Il lancio è importante perché fa della Corea del Sud il primo Paese sprovvisto di armi nucleari a possedere però un missile del genere. Di solito, infatti, i missili balistici lanciati da sottomarini vengono progettati per trasportare testate nucleari; ne sono dotate le forze armate di Stati Uniti, Cina, India, Regno Unito, Francia e Corea del Nord.
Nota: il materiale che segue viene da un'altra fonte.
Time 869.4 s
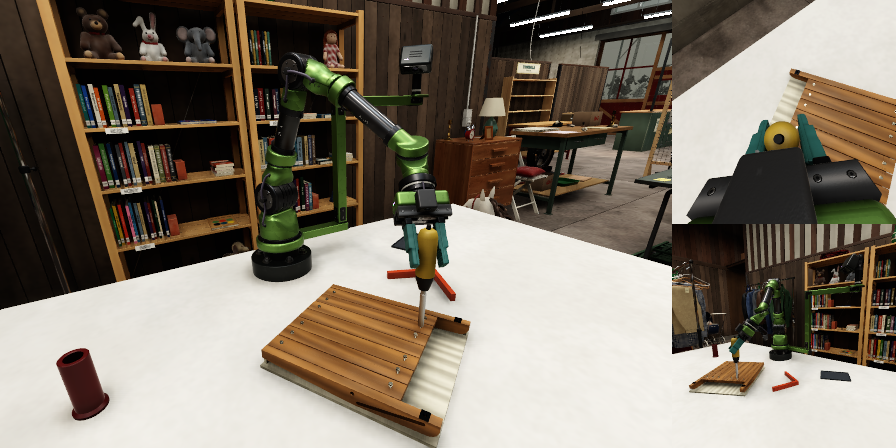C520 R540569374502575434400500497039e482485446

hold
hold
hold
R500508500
Nello stesso giorno del test sudcoreano, peraltro, la Corea del Nord ha lanciato due missili balistici al largo delle sue coste orientali, finendo in acque giapponesi e violando le risoluzioni delle Nazioni Unite per la prima volta da marzo: si tratta di sistemi potenzialmente più pericolosi dei missili da crociera, come quello – di un nuovo tipo, a lungo raggio – che Pyongyang aveva testato pochi giorni prima.
Tutti i missili del Presidente
La Corea del Sud non è una potenza nucleare. E difficilmente potrà diventarlo, considerato l’impegno del Presidente Moon Jae-in per la “denuclearizzazione della penisola coreana” all’interno della sua politica di distensione nei confronti del regime di Kim Jong-un.
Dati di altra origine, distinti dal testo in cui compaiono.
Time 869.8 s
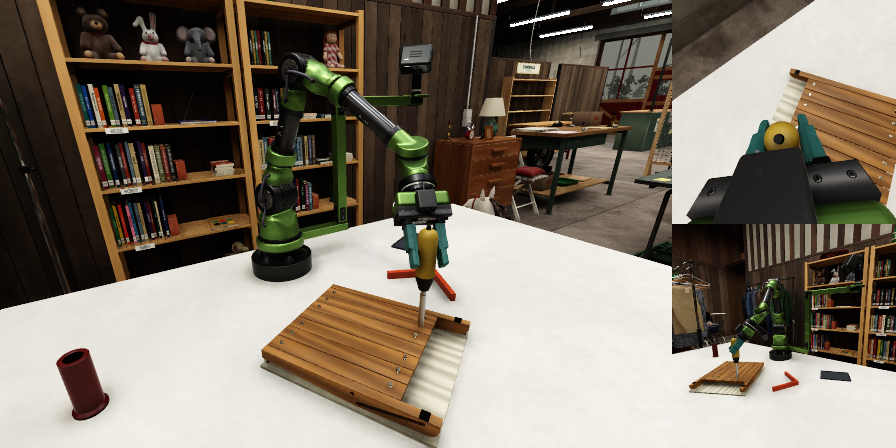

Seul, però, non rinuncia a dotarsi di capacità di deterrenza nei confronti di Pyongyang e delle sue armi sempre più sofisticate. L’ufficio del Presidente Moon ha detto appunto che il missile balistico da sottomarino serve a “garantire la deterrenza verso le minacce omnidirezionali, e ci si aspetta che giochi un ruolo chiave nella costruzione di capacità di autodifesa e della pace nella penisola coreana”.
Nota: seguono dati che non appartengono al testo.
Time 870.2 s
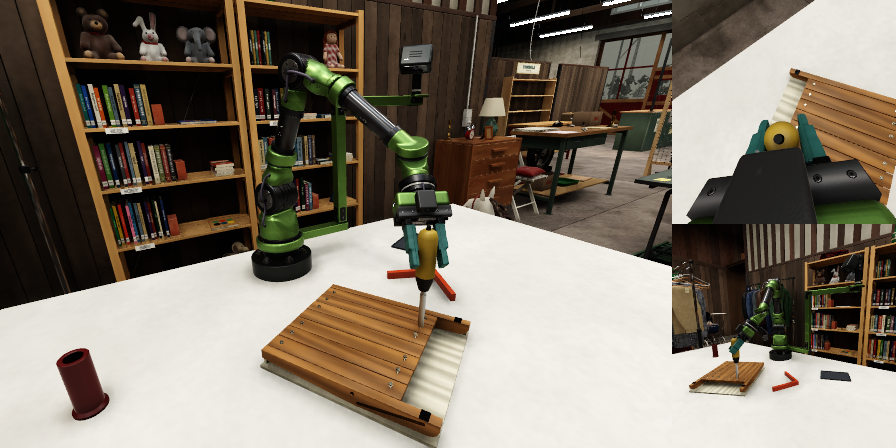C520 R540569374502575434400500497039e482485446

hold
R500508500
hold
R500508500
Il test di mercoledì, comunque, non è un fatto isolato. Le forze armate sudcoreane hanno sviluppato anche altri missili, tra cui uno da crociera supersonico (che verrà schierato prossimamente) e uno balistico capace di trasportare una grossa testata e quindi utilizzabile come strumento di contrattacco. Nei piani c’è anche un motore a razzo a combustibile solido che servirà a lanciare un satellite spia militare entro la fine del decennio.
Deterrenza verso Pyongyang, autonomia da Washington
Dietro alle tante iniziative c’è l’accordo con gli Stati Uniti, a maggio, sulla rimozione delle “linee guida” che impedivano a Seul di sviluppare missili dalla gittata superiore agli 800 chilometri.
Oltre a ricercare un maggiore potere deterrente verso la Corea del Nord, dotandosi della capacità eventuale di colpire bunker e tunnel oltre il 38° parallelo, i missili servono alla Corea del Sud anche per rendersi più autonoma dagli Stati Uniti sulla difesa.
Nel Paese sono schierati – assieme a sistemi d’arma di vario tipo – circa 28.500 soldati americani. Lo scontro sul ripartimento dei costi di mantenimento delle truppe ha caratterizzato le relazioni tra Moon e l’ex Presidente statunitense Donald Trump, e ha reso Seul consapevole di non poter più fare totale affidamento su Washington.
Più autonomia sulla difesa significa, per la Corea del Sud, anche più autonomia in politica estera. La nuova amministrazione di Joe Biden vuole rilanciare la partnership con il Paese e farlo entrare in un circolo di alleati asiatici uniti nel contenimento della Cina. Seul, però, resiste all’idea di contrapporsi a Pechino per mantenere gli importanti rapporti economici e politici: Moon ha bisogno dei cinesi per far progredire il dialogo sulla denuclearizzazione con il Nord.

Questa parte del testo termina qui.